The main symptoms of OA are pain, stiffness and limited joint movement. At first pain is felt during and after activity, but as the condition worsens pain may be felt during minor movements or even at rest. Affected joints may become enlarged and tender, affecting fine motor skills and leading to difficulty in performing everyday activities (2).
Osteoarthritis can impact on every aspect of life, including an individual’s ability to be independent, their social life, relationships and emotional wellbeing.
Who is affected?
OA is the most common cause of arthritis in Australia affecting 1 in 11 Australians, 2 out of 3 of these are female. 1 in 4 people with OA self-report fair or poor health compared to 1 in 8 without this condition.
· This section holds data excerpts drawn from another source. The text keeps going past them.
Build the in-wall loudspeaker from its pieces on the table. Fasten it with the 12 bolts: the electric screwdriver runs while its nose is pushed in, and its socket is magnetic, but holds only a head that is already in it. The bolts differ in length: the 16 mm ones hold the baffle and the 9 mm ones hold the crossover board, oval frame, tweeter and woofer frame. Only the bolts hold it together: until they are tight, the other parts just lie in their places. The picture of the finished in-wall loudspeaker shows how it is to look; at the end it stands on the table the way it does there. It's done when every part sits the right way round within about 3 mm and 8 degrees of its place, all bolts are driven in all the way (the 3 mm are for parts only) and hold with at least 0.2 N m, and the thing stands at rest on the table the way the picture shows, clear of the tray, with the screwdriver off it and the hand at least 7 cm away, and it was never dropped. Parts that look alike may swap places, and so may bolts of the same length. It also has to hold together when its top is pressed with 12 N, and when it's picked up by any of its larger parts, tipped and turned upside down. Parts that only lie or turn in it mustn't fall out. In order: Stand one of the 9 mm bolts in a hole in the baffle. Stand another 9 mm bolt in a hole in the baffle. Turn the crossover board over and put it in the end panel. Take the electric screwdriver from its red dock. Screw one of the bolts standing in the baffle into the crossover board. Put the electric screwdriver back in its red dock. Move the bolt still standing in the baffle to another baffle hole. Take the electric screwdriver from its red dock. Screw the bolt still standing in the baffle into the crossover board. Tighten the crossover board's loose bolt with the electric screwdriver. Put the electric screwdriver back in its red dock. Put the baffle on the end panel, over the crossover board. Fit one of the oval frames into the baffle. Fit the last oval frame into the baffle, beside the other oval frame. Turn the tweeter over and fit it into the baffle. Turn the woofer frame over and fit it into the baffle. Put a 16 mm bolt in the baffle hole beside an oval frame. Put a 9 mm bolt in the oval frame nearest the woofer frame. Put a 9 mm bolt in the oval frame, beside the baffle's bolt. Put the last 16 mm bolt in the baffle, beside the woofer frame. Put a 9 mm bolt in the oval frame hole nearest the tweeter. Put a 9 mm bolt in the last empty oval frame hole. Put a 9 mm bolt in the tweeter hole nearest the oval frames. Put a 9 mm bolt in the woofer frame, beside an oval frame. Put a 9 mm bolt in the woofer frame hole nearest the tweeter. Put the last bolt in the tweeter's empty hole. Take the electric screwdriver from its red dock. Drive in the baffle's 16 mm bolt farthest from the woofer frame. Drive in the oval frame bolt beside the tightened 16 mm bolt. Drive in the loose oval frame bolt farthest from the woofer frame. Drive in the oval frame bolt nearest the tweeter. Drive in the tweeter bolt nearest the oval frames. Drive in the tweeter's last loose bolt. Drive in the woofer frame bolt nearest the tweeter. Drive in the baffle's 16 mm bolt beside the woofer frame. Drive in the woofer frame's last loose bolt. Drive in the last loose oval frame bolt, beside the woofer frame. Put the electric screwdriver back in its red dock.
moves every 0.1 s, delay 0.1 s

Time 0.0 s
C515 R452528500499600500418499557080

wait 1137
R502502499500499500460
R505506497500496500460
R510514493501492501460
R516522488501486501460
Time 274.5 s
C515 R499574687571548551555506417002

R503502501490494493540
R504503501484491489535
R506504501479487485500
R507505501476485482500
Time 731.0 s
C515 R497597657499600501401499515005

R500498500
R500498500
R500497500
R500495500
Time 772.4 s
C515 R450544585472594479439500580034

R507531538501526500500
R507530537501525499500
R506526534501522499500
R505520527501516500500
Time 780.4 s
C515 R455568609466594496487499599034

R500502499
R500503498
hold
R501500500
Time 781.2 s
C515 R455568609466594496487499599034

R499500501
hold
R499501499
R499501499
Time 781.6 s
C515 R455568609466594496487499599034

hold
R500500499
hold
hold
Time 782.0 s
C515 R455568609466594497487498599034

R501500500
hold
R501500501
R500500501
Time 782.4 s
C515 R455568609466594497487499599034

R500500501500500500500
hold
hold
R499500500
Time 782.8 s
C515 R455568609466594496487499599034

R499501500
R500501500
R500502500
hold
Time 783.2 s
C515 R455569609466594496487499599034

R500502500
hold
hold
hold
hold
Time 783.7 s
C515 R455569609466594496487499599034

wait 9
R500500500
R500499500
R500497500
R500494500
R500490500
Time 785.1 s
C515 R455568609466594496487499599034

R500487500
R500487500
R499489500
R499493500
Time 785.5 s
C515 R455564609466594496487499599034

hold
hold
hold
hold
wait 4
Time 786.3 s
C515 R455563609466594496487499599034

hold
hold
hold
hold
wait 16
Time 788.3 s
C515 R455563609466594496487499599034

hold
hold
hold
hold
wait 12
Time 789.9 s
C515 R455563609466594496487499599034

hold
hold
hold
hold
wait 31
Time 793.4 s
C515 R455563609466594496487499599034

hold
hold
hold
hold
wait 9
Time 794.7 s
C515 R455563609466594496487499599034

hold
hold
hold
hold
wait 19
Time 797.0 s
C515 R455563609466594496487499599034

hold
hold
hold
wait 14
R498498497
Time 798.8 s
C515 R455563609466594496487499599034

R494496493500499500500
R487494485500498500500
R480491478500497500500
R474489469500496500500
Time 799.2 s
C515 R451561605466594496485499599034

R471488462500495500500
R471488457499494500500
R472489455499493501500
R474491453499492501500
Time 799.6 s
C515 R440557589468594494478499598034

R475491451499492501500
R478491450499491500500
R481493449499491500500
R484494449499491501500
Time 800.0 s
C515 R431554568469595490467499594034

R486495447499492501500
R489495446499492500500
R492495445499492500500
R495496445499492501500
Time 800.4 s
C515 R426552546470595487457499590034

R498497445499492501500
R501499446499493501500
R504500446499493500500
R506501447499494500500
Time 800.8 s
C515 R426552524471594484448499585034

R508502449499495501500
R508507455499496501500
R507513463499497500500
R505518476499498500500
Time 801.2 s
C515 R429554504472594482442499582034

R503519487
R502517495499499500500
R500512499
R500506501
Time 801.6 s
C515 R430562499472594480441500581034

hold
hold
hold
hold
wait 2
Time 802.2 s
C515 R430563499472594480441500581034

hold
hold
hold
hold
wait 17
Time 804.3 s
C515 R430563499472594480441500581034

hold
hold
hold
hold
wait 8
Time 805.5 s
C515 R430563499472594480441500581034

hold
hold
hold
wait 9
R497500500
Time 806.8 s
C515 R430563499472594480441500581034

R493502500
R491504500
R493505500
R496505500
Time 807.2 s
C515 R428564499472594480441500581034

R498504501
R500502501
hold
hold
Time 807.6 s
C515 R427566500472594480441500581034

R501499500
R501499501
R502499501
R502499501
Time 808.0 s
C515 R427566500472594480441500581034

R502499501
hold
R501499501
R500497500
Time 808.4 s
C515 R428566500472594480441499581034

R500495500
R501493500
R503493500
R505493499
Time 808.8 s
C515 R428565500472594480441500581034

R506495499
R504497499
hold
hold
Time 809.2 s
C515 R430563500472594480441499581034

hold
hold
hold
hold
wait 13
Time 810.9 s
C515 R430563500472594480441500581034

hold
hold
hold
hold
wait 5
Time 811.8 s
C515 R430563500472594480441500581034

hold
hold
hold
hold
There is a rise in people requiring joint replacement therapy due to OA. The prevalence of OA increases with age. After the age of 45 the prevalence rises sharply.
Signs and Symptoms of Osteoarthritis
Prevention: What can you do?
Maintain a healthy weight
Excess weight is one of the greatest risk factors for OA. Extra weight places additional pressure on weight bearing joints such as the hips and knees. Each extra kilo adds 4 kilos of extra stress on the knees and 6 extra kilos of stress on the hips. The extra pressure breaks down the cartilage leading to the onset of OA. Losing even a few kilos can reduce joint stress and inflammation, cutting your risk of OA in half (3).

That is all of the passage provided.